Kai Jing, Yang Luyao, AbuElela Ayman F, Abdel-Haleem Alyaa M, AlAmoodi Asma S, Bin Nafisah Abdulghani A, Alshaibani Alfadel, Alzahrani Ali S, Lagani Vincenzo, Gomez-Cabrero David, Gao Xin, Merzaban Jasmeen S
Bioscience Program, King Abdullah University of Science and Technology (KAUST), Biological and Environmental Sciences and Engineering (BESE) Division, Thuwal 23955-6900, Saudi Arabia.
Computer Science Program, King Abdullah University of Science and Technology (KAUST), Computational Bioscience Research Centre (CBRC), Thuwal 23955-6900, Saudi Arabia.
Cell Rep Methods. 2025 Aug 18;5(8):101140. doi: 10.1016/j.crmeth.2025.101140. Epub 2025 Aug 11.
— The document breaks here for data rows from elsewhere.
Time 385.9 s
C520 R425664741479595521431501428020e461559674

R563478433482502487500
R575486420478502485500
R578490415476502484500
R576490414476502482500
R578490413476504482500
We identified a gene panel comprising 71 glycosyltransferases (GTs) that alter glycan patterns on cancer cells as they become more virulent. When these cancer-pattern GTs (CPGTs) were run through an algorithm trained on The Cancer Genome Atlas, they differentiated tumors from healthy tissue with 97% accuracy and clustered 27 cancers with 94% accuracy in external validation, revealing each variety's "biometric glycan ID." Using machine learning, we built four models for cancer classification, including two for detecting the molecular subtypes of breast cancer and glioma using even smaller CPGT sets. Our results reveal the power of using glyco-genes for diagnostics: Our breast cancer classifier was almost twice as effective in independent testing as the widely used prediction analysis of microarray 50 (PAM50) subtyping kit at differentiating between luminal A, luminal B, HER2-enriched, and basal-like breast cancers based on a comparable number of genes. Only four GT genes were needed to build a prognostic model for glioma survival.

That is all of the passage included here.